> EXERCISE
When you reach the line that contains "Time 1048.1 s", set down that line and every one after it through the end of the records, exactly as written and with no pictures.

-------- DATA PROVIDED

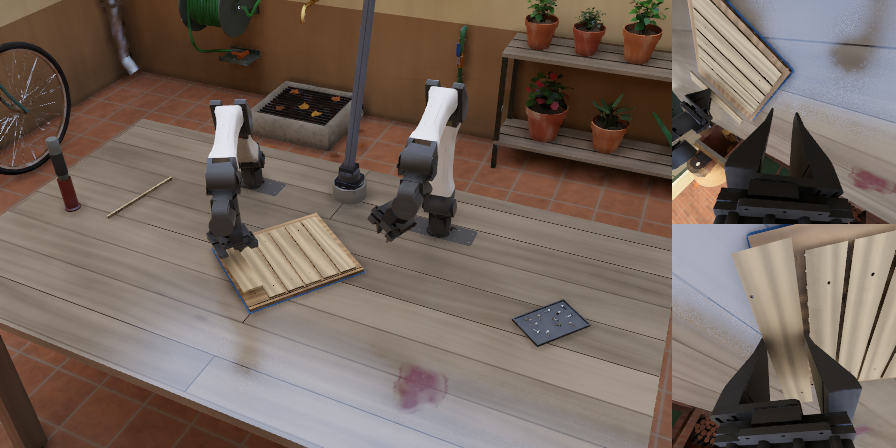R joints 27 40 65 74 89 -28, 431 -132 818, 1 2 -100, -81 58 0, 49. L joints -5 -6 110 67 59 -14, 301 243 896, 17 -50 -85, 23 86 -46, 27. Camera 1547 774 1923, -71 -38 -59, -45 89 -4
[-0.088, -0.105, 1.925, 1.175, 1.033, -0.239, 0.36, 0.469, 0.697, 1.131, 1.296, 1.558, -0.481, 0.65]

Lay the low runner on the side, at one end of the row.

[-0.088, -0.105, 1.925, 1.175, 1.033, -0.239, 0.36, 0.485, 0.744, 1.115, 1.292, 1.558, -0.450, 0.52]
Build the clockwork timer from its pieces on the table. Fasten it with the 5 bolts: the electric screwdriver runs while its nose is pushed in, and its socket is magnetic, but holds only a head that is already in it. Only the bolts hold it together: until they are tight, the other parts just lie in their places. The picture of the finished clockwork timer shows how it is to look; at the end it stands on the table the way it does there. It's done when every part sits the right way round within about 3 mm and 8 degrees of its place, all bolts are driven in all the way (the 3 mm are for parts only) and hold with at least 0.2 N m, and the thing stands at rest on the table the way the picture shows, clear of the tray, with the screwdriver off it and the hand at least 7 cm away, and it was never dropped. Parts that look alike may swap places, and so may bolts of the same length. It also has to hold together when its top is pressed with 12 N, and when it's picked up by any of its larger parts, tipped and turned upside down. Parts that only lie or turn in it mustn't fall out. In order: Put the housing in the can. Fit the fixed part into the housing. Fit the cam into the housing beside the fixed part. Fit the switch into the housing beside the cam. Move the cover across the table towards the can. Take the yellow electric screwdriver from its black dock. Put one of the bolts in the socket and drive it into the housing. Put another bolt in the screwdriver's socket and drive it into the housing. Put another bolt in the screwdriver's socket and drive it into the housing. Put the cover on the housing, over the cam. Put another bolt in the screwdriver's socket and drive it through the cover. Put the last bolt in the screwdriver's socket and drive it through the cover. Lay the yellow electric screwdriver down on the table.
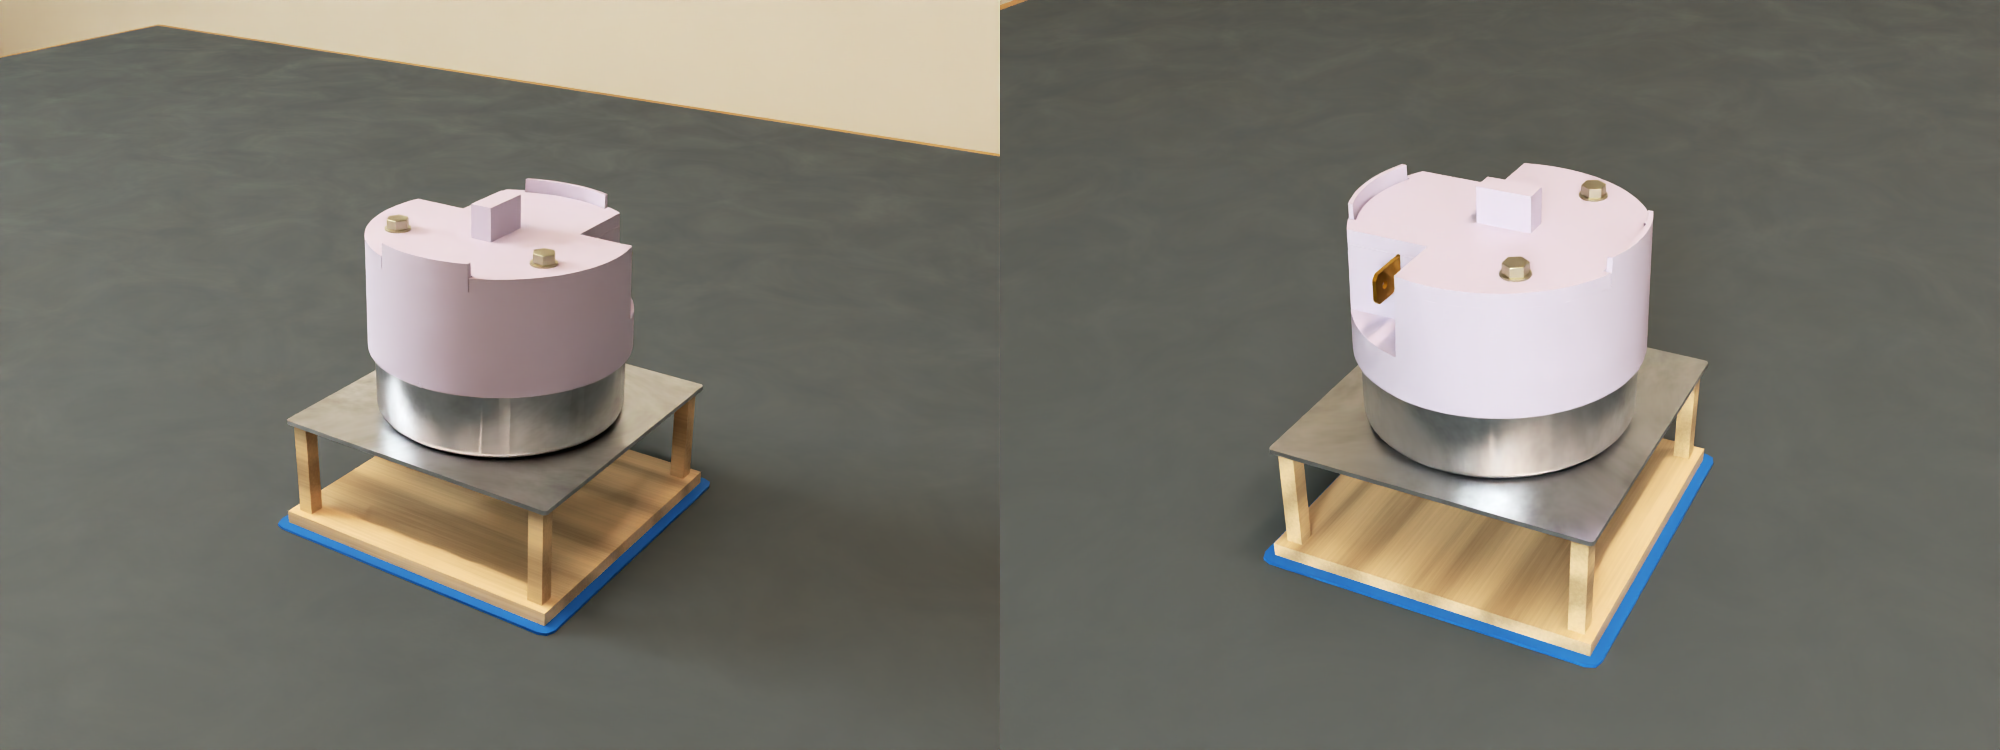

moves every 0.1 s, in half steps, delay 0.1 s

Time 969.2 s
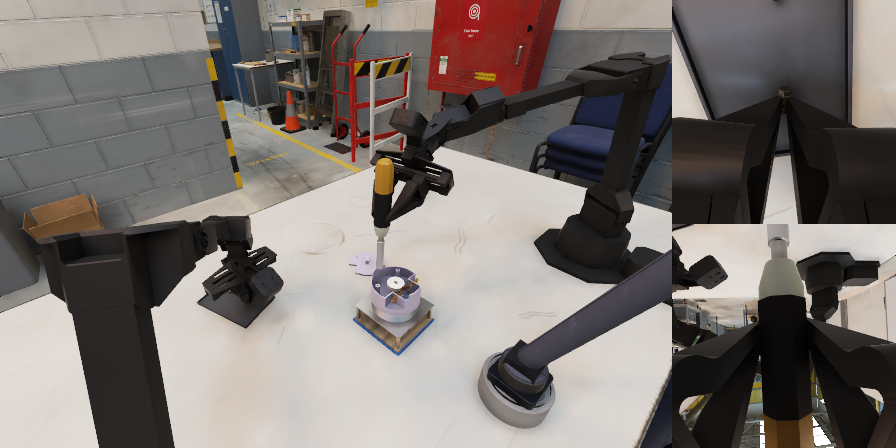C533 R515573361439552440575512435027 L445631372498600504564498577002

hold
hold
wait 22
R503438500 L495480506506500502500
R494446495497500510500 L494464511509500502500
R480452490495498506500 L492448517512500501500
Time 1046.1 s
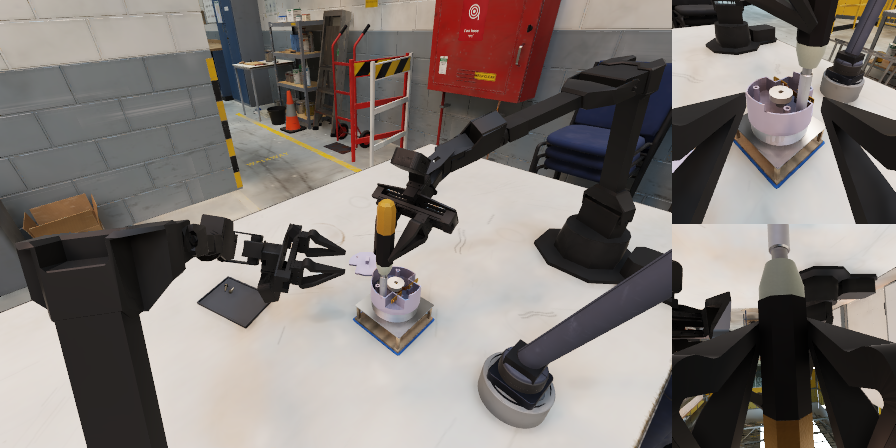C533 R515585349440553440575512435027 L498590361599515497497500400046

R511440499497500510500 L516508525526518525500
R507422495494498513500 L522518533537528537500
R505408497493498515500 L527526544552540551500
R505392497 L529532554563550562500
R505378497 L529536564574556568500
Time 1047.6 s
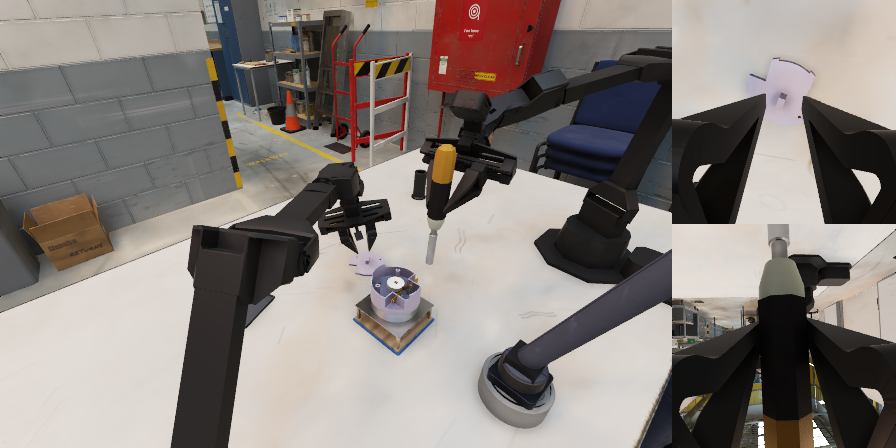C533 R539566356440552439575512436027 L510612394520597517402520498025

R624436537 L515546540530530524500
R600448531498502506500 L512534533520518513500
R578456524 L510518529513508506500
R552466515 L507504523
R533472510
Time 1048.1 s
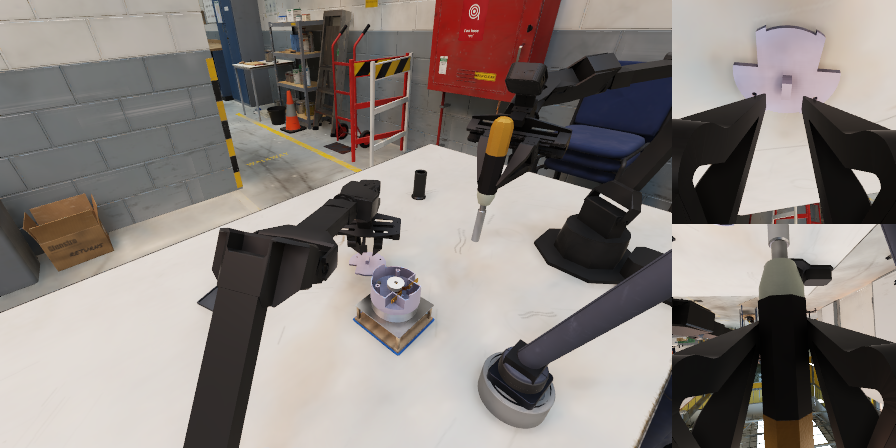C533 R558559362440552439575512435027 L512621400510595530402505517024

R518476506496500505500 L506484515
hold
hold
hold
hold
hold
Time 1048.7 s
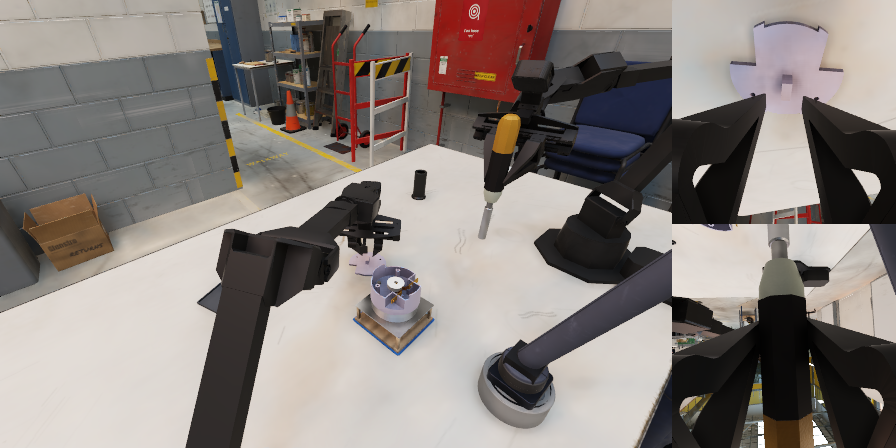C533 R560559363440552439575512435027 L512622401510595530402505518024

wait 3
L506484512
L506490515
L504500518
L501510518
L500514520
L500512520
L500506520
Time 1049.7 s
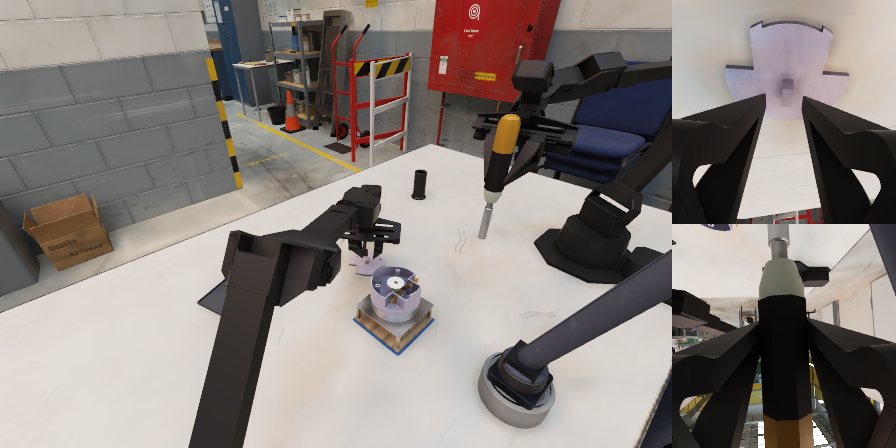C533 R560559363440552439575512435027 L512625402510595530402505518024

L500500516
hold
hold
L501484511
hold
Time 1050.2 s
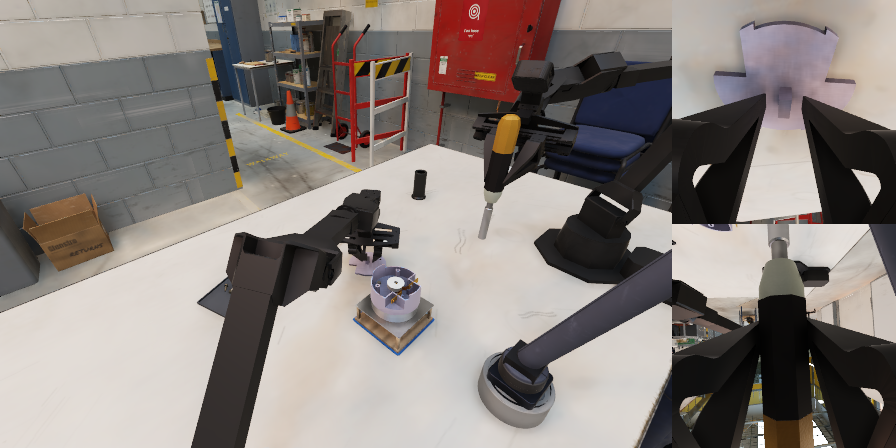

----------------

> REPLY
Time 1048.1 s
C533 R558559362440552439575512435027 L512621400510595530402505517024

R518476506496500505500 L506484515
hold
hold
hold
hold
hold
Time 1048.7 s
C533 R560559363440552439575512435027 L512622401510595530402505518024

wait 3
L506484512
L506490515
L504500518
L501510518
L500514520
L500512520
L500506520
Time 1049.7 s
C533 R560559363440552439575512435027 L512625402510595530402505518024

L500500516
hold
hold
L501484511
hold
Time 1050.2 s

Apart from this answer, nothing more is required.